Exhibit 5.1
NORTH POINT • 901 LAKESIDE AVENUE • CLEVELAND, OHIO 44114.1190
TELEPHONE: + 1.216.586.3939 • FACSIMILE: + 1.216.579.0212
August 7, 2019
TransDigm Inc.
1301 East 9th Street, Suite 3000
Cleveland, Ohio 44114
Re: Registration Statement on FormS-4 Filed by TransDigm Inc.
Relating to the Exchange Offer (as defined below)
Ladies and Gentlemen:
We have acted as counsel to TransDigm Inc., a Delaware corporation (the “Company”), and the TransDigm Guarantors (as defined below) in connection with the Registration Statement on FormS-4 to which this opinion has been filed as an exhibit (the “Registration Statement”).

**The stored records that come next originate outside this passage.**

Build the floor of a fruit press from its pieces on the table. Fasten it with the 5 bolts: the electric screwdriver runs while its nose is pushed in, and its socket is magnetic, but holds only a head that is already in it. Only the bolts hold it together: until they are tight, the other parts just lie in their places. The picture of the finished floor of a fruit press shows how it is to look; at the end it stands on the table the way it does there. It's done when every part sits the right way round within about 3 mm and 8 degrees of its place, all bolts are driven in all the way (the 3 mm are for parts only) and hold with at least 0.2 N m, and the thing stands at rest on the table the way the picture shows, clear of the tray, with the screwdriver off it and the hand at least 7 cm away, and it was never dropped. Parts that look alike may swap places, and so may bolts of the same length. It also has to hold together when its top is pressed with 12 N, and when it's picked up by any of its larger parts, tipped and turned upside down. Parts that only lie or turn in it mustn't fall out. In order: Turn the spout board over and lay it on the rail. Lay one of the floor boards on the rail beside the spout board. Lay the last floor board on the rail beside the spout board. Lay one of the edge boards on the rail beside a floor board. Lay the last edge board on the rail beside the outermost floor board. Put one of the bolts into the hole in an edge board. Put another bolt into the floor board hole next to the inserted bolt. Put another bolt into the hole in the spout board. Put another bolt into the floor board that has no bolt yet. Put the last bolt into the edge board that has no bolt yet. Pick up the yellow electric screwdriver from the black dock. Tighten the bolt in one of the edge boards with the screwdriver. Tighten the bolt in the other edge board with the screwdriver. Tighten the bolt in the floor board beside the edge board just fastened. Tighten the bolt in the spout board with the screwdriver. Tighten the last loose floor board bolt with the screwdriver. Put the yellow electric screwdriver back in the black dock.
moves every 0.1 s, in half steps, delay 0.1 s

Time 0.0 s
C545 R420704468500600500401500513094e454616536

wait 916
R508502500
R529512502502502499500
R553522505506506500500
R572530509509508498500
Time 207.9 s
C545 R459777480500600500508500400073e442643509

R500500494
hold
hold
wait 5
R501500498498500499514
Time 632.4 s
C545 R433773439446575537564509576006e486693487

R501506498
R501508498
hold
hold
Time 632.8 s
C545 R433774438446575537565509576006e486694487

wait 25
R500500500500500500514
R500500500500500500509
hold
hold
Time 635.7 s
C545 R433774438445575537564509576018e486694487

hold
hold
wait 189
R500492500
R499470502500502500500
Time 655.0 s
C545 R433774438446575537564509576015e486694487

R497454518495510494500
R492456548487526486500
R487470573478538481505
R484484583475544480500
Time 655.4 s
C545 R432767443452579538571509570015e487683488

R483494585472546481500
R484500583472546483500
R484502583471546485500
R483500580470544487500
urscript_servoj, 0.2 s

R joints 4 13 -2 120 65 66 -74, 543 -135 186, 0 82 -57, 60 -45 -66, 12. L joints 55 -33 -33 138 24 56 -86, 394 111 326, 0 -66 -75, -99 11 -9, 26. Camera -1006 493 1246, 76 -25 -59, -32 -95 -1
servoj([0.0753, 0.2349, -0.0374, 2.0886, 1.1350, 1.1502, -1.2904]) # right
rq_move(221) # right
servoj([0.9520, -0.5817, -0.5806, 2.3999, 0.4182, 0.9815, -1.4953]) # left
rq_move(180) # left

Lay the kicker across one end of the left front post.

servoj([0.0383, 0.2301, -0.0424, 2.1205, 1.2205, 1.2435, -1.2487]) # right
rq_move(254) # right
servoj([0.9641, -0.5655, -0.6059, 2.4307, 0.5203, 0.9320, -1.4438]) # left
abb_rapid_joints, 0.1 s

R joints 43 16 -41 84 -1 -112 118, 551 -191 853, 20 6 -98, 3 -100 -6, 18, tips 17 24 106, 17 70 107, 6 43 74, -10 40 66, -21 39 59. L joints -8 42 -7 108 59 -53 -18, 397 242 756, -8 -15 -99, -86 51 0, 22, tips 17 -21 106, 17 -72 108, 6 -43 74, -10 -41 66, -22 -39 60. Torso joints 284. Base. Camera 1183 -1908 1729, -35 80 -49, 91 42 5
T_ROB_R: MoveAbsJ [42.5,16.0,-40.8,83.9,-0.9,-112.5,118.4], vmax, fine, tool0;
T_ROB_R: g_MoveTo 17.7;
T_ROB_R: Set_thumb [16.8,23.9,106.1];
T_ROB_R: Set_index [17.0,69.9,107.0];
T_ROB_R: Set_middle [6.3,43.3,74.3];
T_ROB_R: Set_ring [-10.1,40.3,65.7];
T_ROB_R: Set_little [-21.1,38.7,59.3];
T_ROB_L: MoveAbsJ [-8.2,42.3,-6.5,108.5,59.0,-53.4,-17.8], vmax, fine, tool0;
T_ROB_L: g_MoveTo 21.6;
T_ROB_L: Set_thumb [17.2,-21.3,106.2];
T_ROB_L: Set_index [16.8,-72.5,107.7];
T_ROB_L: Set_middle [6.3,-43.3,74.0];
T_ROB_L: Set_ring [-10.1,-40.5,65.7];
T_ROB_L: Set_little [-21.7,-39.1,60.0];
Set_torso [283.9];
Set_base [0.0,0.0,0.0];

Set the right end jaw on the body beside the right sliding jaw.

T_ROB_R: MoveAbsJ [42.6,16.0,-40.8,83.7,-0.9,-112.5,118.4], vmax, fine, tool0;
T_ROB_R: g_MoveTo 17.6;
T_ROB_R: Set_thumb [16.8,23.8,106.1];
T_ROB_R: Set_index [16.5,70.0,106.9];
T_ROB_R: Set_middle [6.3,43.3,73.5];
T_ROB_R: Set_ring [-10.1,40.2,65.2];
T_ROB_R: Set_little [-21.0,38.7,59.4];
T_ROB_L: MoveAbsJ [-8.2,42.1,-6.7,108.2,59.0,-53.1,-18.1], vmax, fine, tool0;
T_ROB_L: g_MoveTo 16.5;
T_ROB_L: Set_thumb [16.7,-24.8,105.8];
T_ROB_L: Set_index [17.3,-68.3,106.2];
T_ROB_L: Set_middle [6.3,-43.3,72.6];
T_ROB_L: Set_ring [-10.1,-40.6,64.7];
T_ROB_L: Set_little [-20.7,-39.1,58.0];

The Registration Statement relates to the proposed issuance and exchange (the “Exchange Offer”) in a transaction registered under the Securities Act of 1933 of up to $550,000,000 aggregate principal amount of 7.500% Senior Subordinated Notes due 2027 of the Company (the “Exchange Notes”) for an equal principal amount of 7.500% Senior Subordinated Notes due 2027 of the Company outstanding on the date hereof (the “Outstanding Notes”). The Outstanding Notes have been, and the Exchange Notes will be, issued pursuant to an Indenture, dated as of February 13, 2019, as amended, supplemented or otherwise modified from time to time (the “Indenture”), by and among the Company, the guarantors listed onAnnex A hereto (each, a “Covered Guarantor” and, collectively, the “Covered Guarantors”), the guarantors listed onAnnex B hereto (each, an “Other Guarantor” and, collectively, the “Other Guarantors”; such Other Guarantors and the Covered Guarantors are collectively referred to as the “TransDigm Guarantors”) and The Bank of New York Mellon Trust Company, N.A., as trustee (the “Trustee”). The Outstanding Notes are, and the Exchange Notes will be, guaranteed (each, a “Guarantee”) on a joint and several basis by the TransDigm Guarantors.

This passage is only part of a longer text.